At the Cairo Opera House, where the scent of fresh paint mingles with the lingering magic of projected light, something quietly revolutionary is taking place.
In the elegant halls of El Bab and Salah Taher, the rigid border between cinema and fine art has dissolved.
Frames that once flickered for two hours now breathe permanently on canvas and brushstrokes that belonged only to galleries have learned to move.
This is Parallel Frames 2025, the daring new exhibition that has made its debut on the margins of the 46th Cairo International Film Festival.
Walid Qannoush, head of the Fine Arts Sector at the Ministry of Culture describes it simply: “We wanted film lovers and art lovers to stand in the same space and feel the exact moment when their two languages meet”.
In these rooms, the cinematic image is no longer frozen at the end of a reel. It spills across sculptures, dissolves into photographs, and reappears as shimmering video installation, proving that the seventh art and the fine arts have always been secret siblings.
One of the exhibition’s most captivating stories is its celebration of the film poster, an object too often dismissed as commercial ephemera that, in Egypt and across the Arab world, became a revered art form in its own right.
Walking through the display feels like turning the pages of a luminous history book: lavish hand-painted portraits from the golden age give way to the bold photographic collages of the 1970s, then to the sleek digital designs of the 1990s and beyond.
Each shift in style carries with it a shift in identity, technology, and dreaming.
For Qannoush, bringing visual art into the heart of the Cairo International Film Festival, for the first time, is more than symbolic.
“We are done treating fine art as the festival’s polite guest,” he says with a smile. “It belongs at the table.”
The exhibition weaves two great narratives into a single, perfect experience.
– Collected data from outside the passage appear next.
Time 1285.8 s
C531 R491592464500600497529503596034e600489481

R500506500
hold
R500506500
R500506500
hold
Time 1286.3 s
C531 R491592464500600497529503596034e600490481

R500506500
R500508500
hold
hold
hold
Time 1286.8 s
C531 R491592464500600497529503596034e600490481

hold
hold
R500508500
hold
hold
In the Salah Taher Gallery, 30 Egyptian artists and three distinguished Arab guests, from seasoned masters to daring young voices, revisit unforgettable moments from cinema and translate them into paint, bronze, light, and moving image.
A single frozen scream from a black-and-white classic might reappear as a towering abstract sculpture. The golden haze of a sunset in a forgotten melodrama becomes a luminous video loop.
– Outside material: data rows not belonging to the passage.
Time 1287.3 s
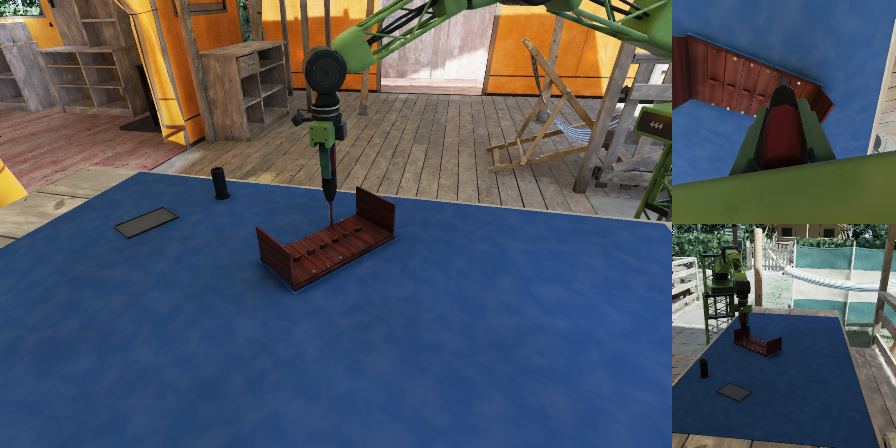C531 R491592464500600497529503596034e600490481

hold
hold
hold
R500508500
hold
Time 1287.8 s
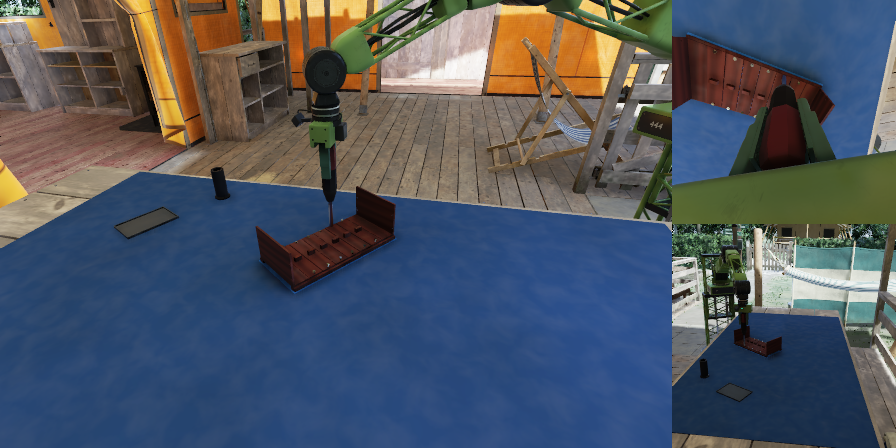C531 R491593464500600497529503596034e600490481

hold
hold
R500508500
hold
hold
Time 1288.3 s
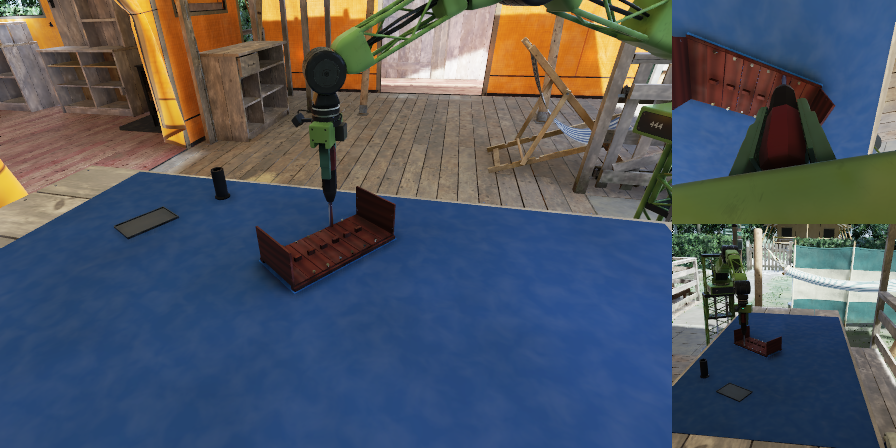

Cinema, here, is revealed as a visual mother tongue that every artist in the room already speaks fluently.
Across the corridor in El Bab Hall, the spotlight falls on the unsung heroes who actually built the dream factories of Egyptian cinema.
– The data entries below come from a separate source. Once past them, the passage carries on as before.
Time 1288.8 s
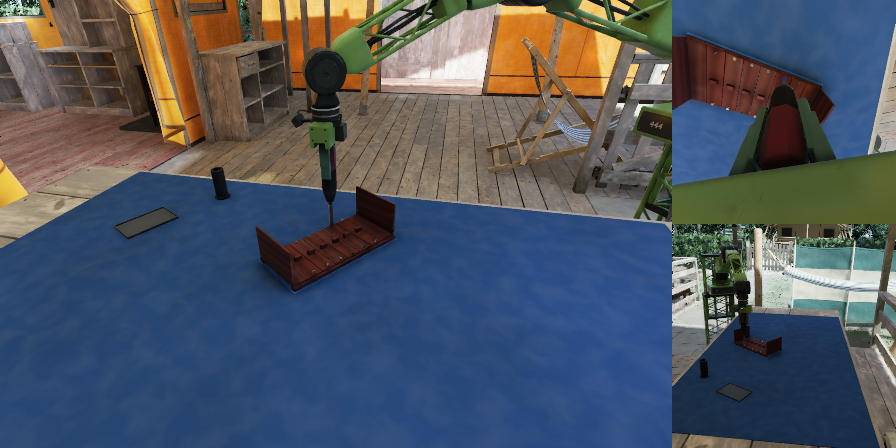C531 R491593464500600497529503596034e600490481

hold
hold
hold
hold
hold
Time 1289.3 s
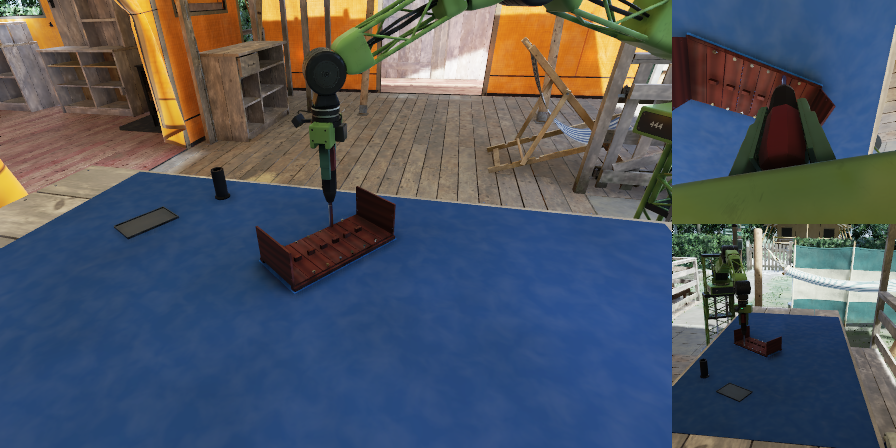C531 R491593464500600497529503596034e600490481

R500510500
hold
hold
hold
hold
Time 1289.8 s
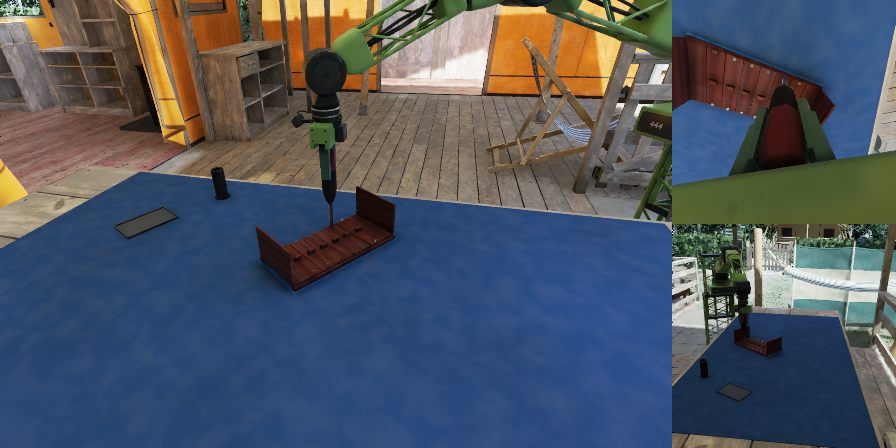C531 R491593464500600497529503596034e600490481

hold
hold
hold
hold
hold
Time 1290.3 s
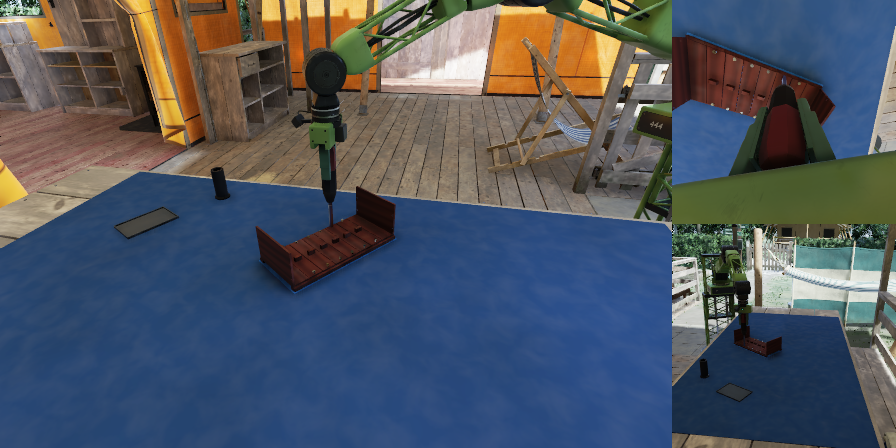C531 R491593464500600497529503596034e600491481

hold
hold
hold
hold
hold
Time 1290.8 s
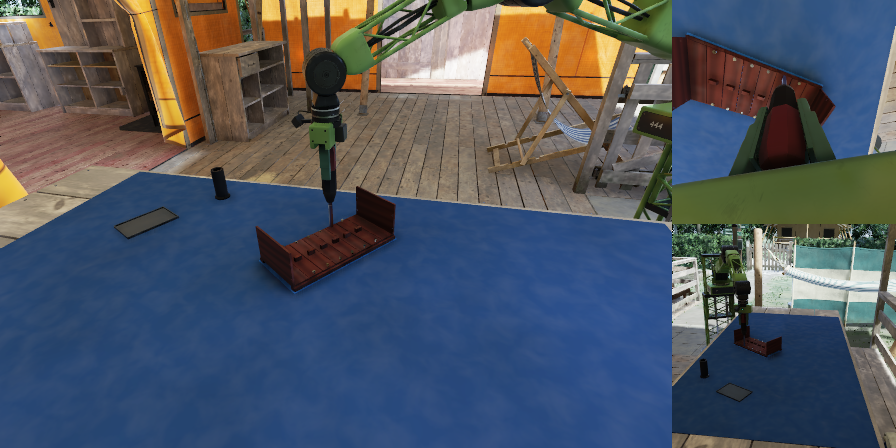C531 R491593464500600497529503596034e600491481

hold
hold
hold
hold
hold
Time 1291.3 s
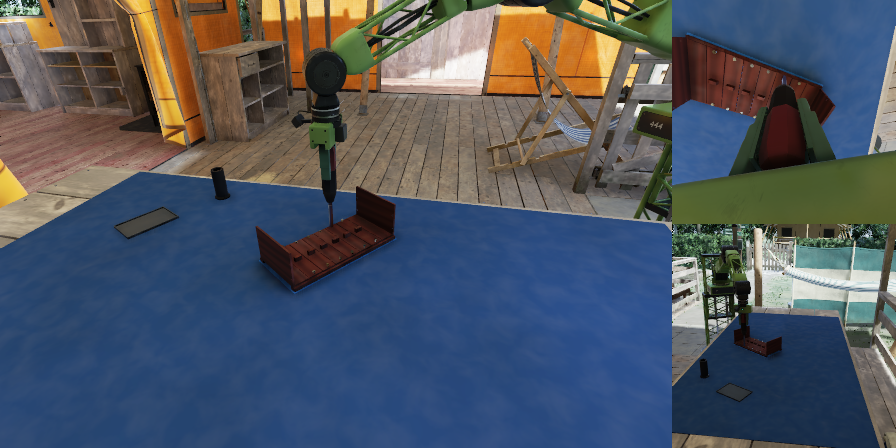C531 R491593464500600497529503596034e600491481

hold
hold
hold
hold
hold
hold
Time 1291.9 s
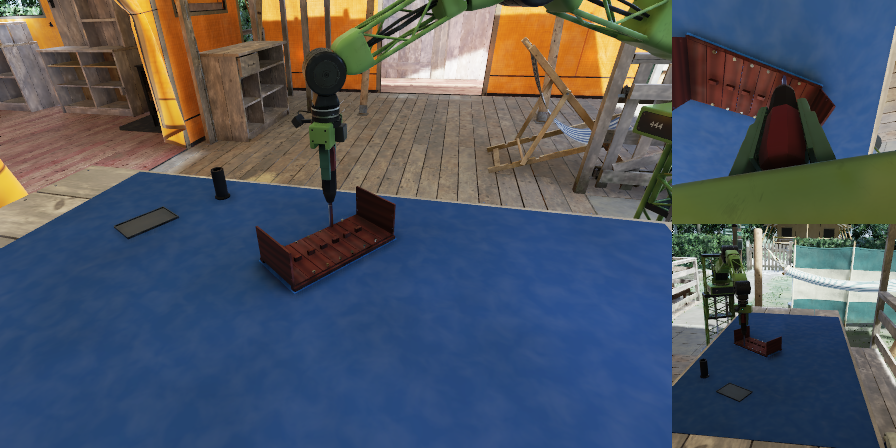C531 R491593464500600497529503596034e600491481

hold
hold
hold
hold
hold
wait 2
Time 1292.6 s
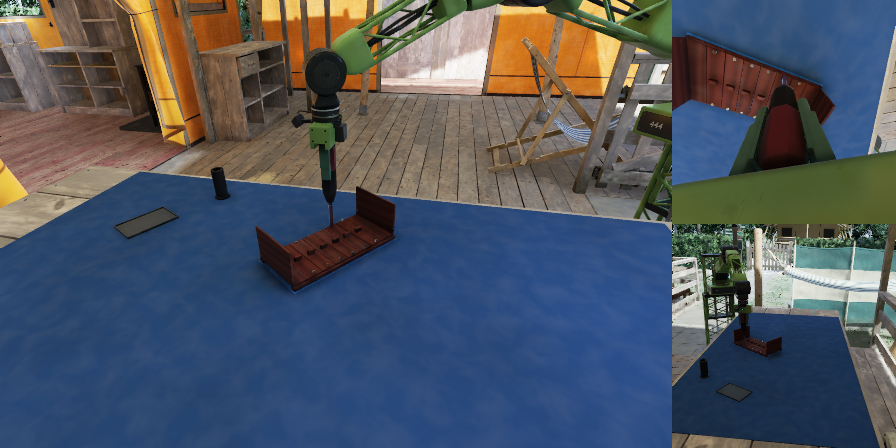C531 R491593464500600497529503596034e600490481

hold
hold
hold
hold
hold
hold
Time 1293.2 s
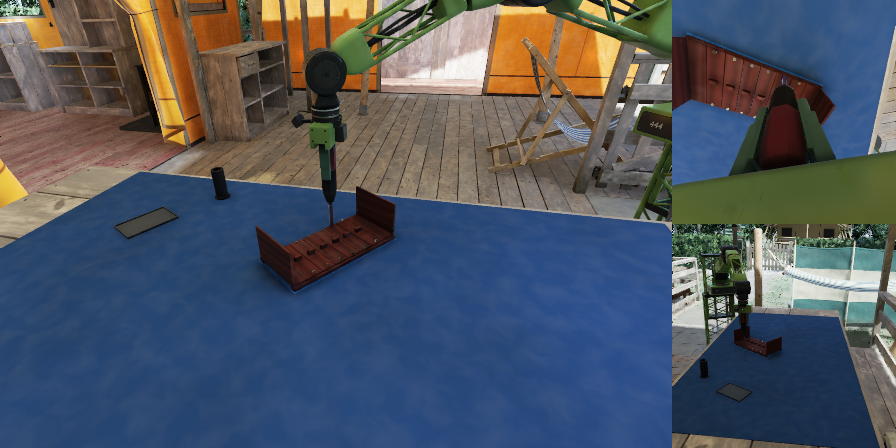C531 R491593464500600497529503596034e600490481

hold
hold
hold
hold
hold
Rare storyboards, costume sketches, and set designs by legends, such as Shadi Abdel Salam, Salah Marei, Ansi Abu Seif, and Nagi Shaker, are displayed like sacred relics.
Original posters by Mortada Anis, one of the last living masters of hand-drawn illustration, glow under gentle lighting, their vivid colours and dramatic poses reminding visitors that long before Photoshop, genius lived in the stroke of a brush.
Parallel Frames 2025 is not merely an exhibition, but a love letter written in light and pigment, a passionate argument that cinema and fine art have never truly been apart.
It remains open to the public at the Cairo Opera House daily until 22 November 2025.
Anyone who has ever been moved by a film or a painting owes themselves the short walk across the Opera grounds to step inside this luminous conversation.